As if on cue, our connection began to break up. The sports car did a little fake to the left, then roared on ahead. Margo was burbling on the phone and I almost lost her, but we got clear as I passed the railroad yards.
“What were you saying?”
“I was saying please come over tonight. I don’t care how late it is.”
“Or early?”
“Either way. This is where my fantasies of you holding down a nice job as a shoe salesman start to kick in.”
“I’ll be fine.”
“Don’t make promises you can’t keep.”
“Listen,” I said, “how was your pop star today, anyway?”
“Are you trying to change the subject?”
“I am.”
“My pop star had an ego the size of the Plaza hotel.”
“Is that where you interviewed him?”
“Yes.”
“But if his ego was the size of the Plaza hotel, and you were interviewing him in -”
“Hey. I don’t want the last thing I hear from you to be a stupid joke.”
“It’s not the last thing,” I said.
“But it was going to be a stupid joke, right?”
“That’s in the ear of the beholder.”
“Tell me you love me, then hang up.”
“I love you,” I said.
There was a pause. “Really?”
I hung up.
FORT PETERSEN AT NIGHT LOOKED PRETTY MUCH LIKE FORT PETERSEN during the day, except darker, and most of the shops had been replaced by iron gates. A couple of teenagers darted in front of my car in the middle of the block. One of them turned in my direction and made a pistol with his fingers. I held my fire.
The Ninety-fifth precinct house was a block off Culver. I pulled into one of the slots reserved for the local crime fighters and went inside. The old guy at the front desk studied my PI license as if it were an unusually well-written piece of pornography. If he had moved it any closer to his nose, he might have accidentally licked it.
“Who’s your duty officer?” I asked when he finally handed my wallet back to me.
“Captain Kersauson.”
“I’d like to see him.”
The old guy picked up his phone. “What should I tell him it’s about?”
“You shouldn’t tell him it’s about anything. I’ll do that.”
He paused a moment, eyeing me, then dialed a number. “Captain? It’s Ross. There’s a gentleman out here wants to see you.” He cupped the mouthpiece and gave me a wink. “You see how I called you a gentleman? Even though you’re uppity?” He went back to the phone. “No, Captain, he didn’t. He’s a private investigator from Manhattan.” He listened, then cupped the phone again. “The captain wants to know if you’re Dick Tracy.”

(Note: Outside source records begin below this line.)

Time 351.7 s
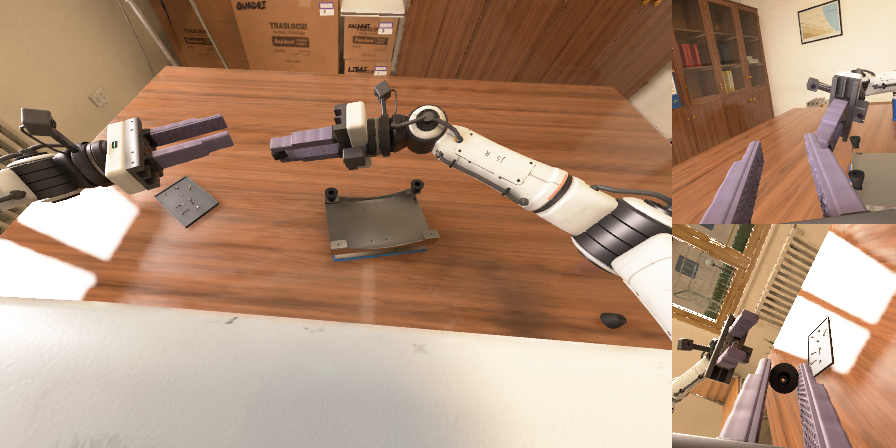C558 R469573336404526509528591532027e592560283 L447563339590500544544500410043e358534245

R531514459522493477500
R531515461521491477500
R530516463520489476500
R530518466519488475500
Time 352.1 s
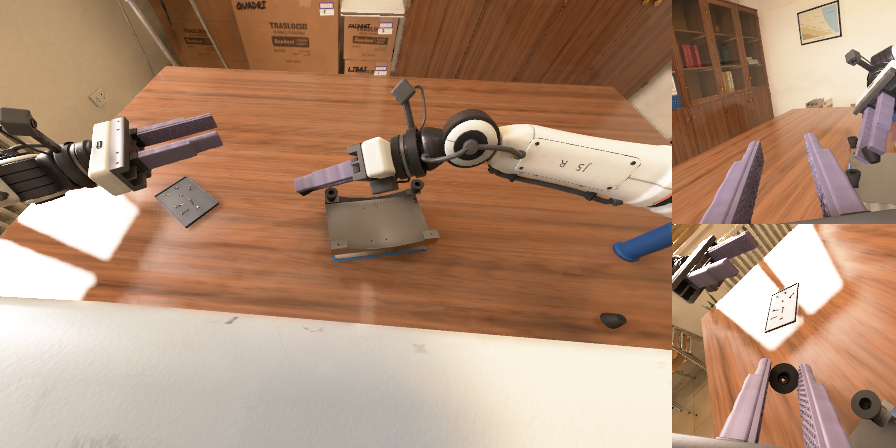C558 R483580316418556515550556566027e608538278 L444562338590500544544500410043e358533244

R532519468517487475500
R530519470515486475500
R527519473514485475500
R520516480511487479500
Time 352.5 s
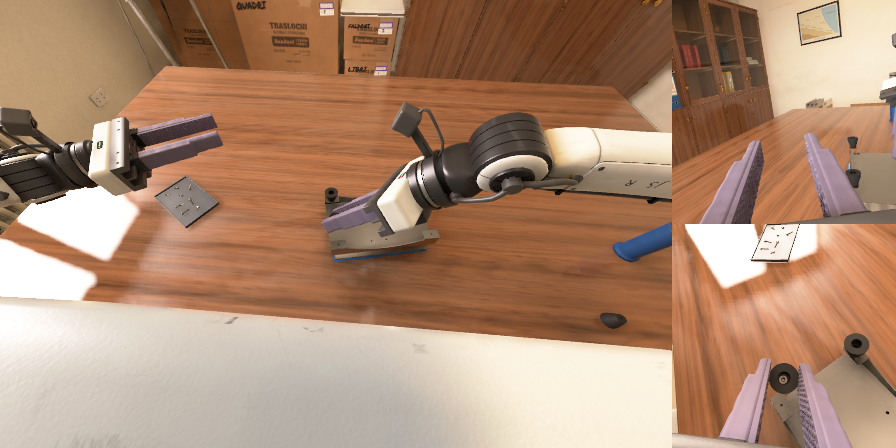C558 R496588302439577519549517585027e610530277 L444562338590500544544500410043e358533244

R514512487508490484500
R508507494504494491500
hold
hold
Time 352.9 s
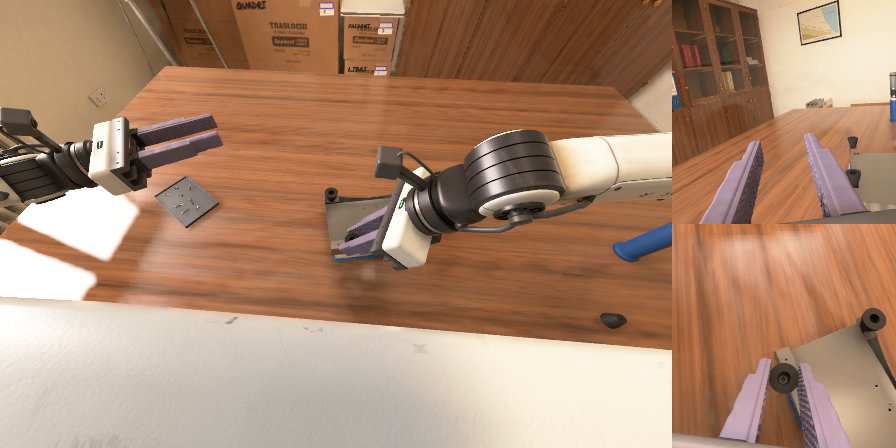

“I should have such a jaw.”
Back to the phone. “No, Captain, he’s not. But he looks harmless enough to me… Uh-huh. Okay.” He hung up the phone. “Captain Kersauson will see you now. Through that door, take a left, then twenty feet, take a right.”
“Sorry about the uppity.”
He waved me on. I twisted the doorknob and walked right into the door. The old guy chuckled under his breath as he pushed the buzzer.
Kersauson was waiting at his office door. He had a large head decorated with a marine cut. He could have stood to drop about thirty pounds, but I didn’t plan to veer our conversation into the realm of personal upkeep. He was in his shirtsleeves and wearing his shoulder holster and gun, as if he were ready for a siege. I handed him my card. He barely gave it a glance. “What can I do for you?”
“I’m looking for prostitutes.”
“Is that so? What do you think this is, tourist information?”